#So apparently try catch can get completely ignored huh...

https://github.com/llvm-mirror/libcxxabi/blob/master/src/cxa_exception.cpp#L183C7-L183C31
This function here from the try-catch internals depends on malloc, if that fails well you get std::terminate,
with gdb I was able to tweak the local variables to simulate a malloc failure easily.

How does this make sense?

@keen raven

Try catch isn't being ignored here.

in the throw statement, after the expression is deep copied, the debugger shows that the program steps into the function I linked, that function
runs __aligned_malloc_with_fallback, and if that allocation fails, we get std::terminate

so try-catch can fail to catch what the developer expected

how does this make sense?

An allocation failure is a critical failure. The catch is not being ignored because the throw doesn't actually happen - this failure happens too early on in the exception internals that get triggered when __cxa_throw is called. The best thing for the implementation to do here is exit out, which is what it does. Arguably the implementation should use an abnormal termination, but they choose to go the route of std::terminate so that resources are cleaned up properly.

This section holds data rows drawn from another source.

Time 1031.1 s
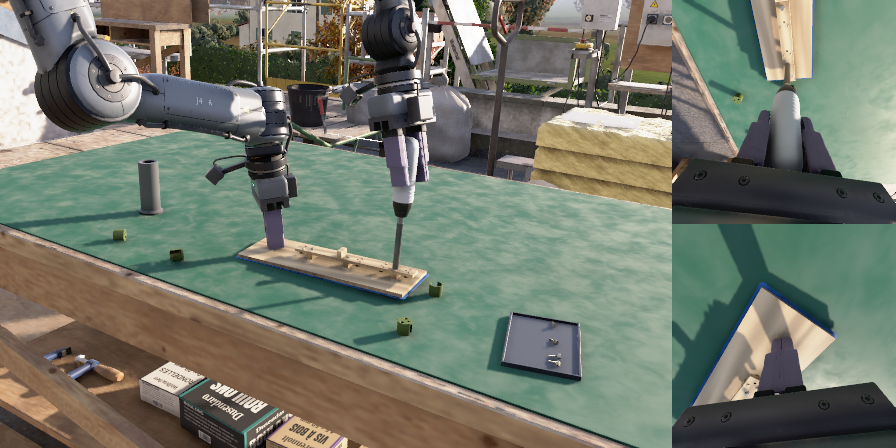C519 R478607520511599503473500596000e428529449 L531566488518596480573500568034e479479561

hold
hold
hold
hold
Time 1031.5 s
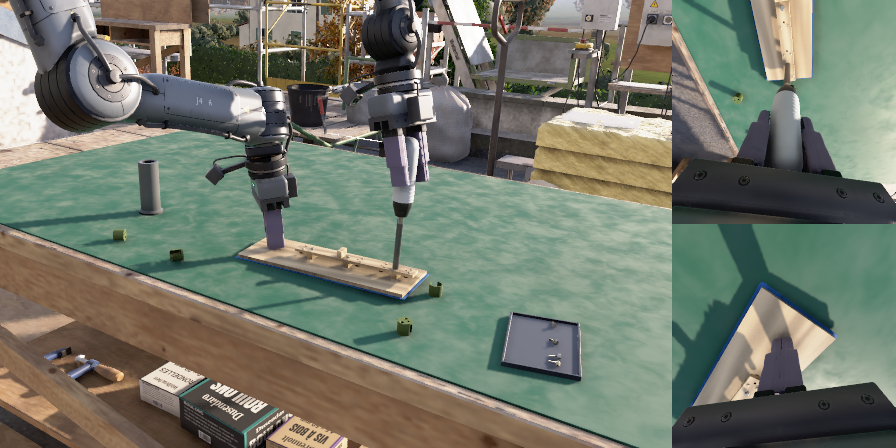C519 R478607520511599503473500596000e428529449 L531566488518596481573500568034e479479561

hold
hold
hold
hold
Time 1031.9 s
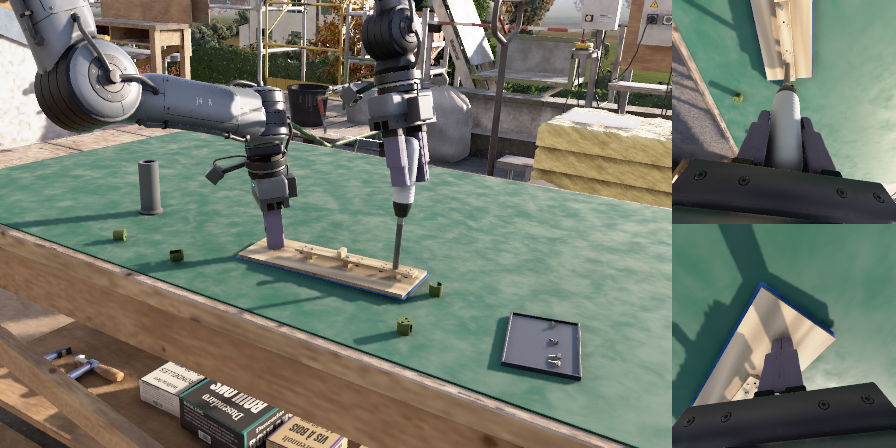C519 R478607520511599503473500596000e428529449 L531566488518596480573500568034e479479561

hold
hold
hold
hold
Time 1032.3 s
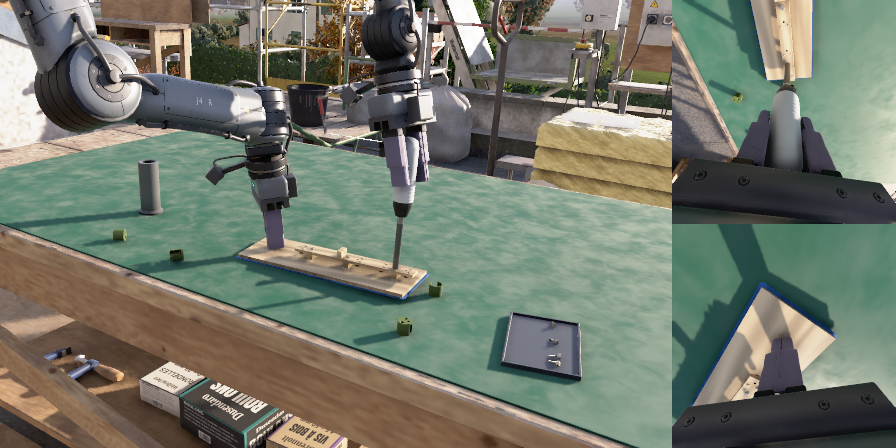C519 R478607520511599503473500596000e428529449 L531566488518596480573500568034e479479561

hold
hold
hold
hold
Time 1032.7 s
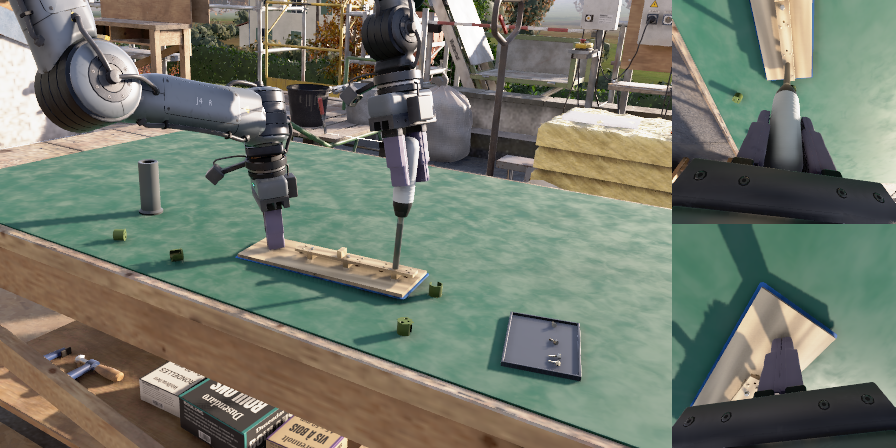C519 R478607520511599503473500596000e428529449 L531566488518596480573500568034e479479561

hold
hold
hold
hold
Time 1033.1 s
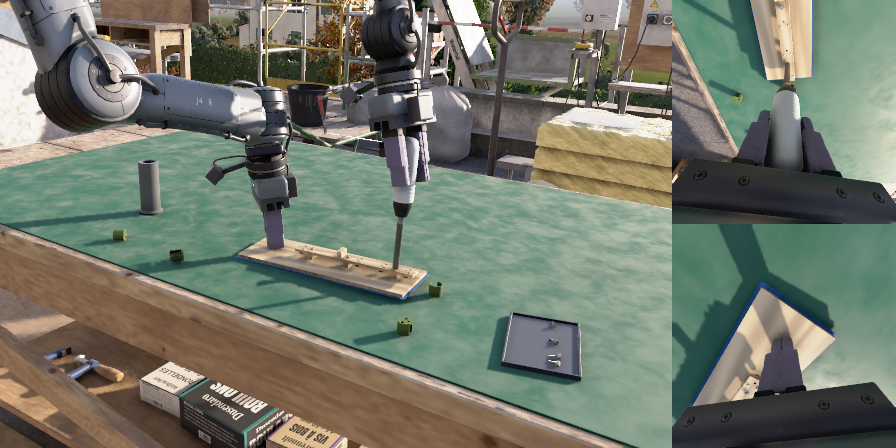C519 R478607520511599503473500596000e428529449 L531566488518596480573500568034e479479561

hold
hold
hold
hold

so, why does operator new decide to throw std::bad_alloc instead of std::terminate?

if std::bad_alloc is supposed to the thrown and caught to handle out of memory errors, but here throwing std::bad_alloc can lead to std::terminate being called, this is a contradiction

It's not. It is possible for an allocation to fail but for an allocation of std::bad_alloc to succeed, and that's how things normally work.

it's not about probability, allocating an instance of std::bad_alloc can also fail

⁨std::bad_alloc⁩ is tiny, and might not need allocation at all keep in mind (it can be placed in EH storage)

the source code uses malloc, it is an allocation of sizeof(std::bad_alloc) + sizeof(other metadata needed)

I'm not sure what you're trying to get from this conversation

I posted here to ask, is this legal, and is there a workaround

like, can we create a thread-local global buffer of char elements with fixed length to bypass malloc when running throw something?

If an implementation needs to allocate space for std::bad_alloc but can't, that's a catestrophic failure that can't be recovered from. This is legal. This is sensible. There is no need to work around it.

See above comment about eh storage

what does the abbreviation EH stand for?

Error handling

std::bad_alloc by itself is just a regular exception type, and not necessarily caused by critical allocation failures (custom allocators that operate with a set of contraints can choose to throw it to be consistent)

plus, if even the smallest of exception objects that std::bad_alloc is can't be allocated then something has gone really wrong

@keen raven just use MSVC,
exceptions are not heap allocated there 😎
(oh no but what if we stack overflow when allocating the exception :O)

so msvc actually did something right for once huh?
so can you briefly explain what global storage they make before main runs, and what the source code of throw try and catch does there?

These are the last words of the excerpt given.